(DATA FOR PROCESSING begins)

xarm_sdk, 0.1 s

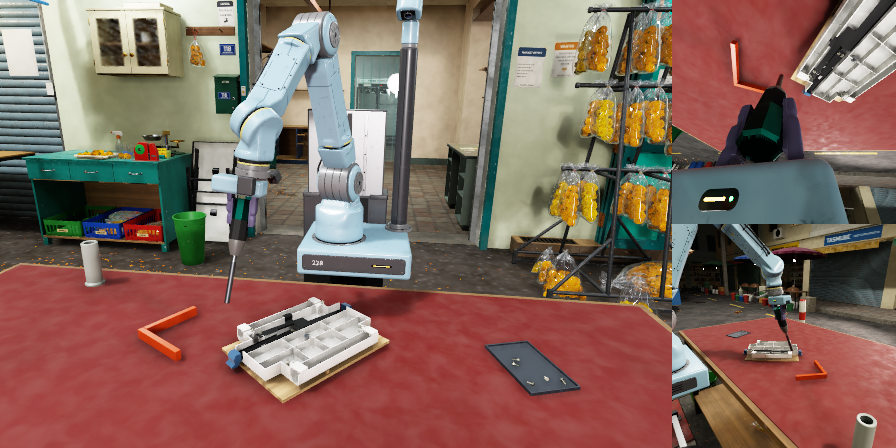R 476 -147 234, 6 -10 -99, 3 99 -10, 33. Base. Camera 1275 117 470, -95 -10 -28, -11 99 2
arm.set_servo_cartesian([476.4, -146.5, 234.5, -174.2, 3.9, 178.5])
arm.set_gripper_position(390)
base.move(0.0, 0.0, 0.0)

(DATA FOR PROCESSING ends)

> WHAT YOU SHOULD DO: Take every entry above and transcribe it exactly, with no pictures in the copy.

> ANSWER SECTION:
xarm_sdk, 0.1 s

R 476 -147 234, 6 -10 -99, 3 99 -10, 33. Base. Camera 1275 117 470, -95 -10 -28, -11 99 2
arm.set_servo_cartesian([476.4, -146.5, 234.5, -174.2, 3.9, 178.5])
arm.set_gripper_position(390)
base.move(0.0, 0.0, 0.0)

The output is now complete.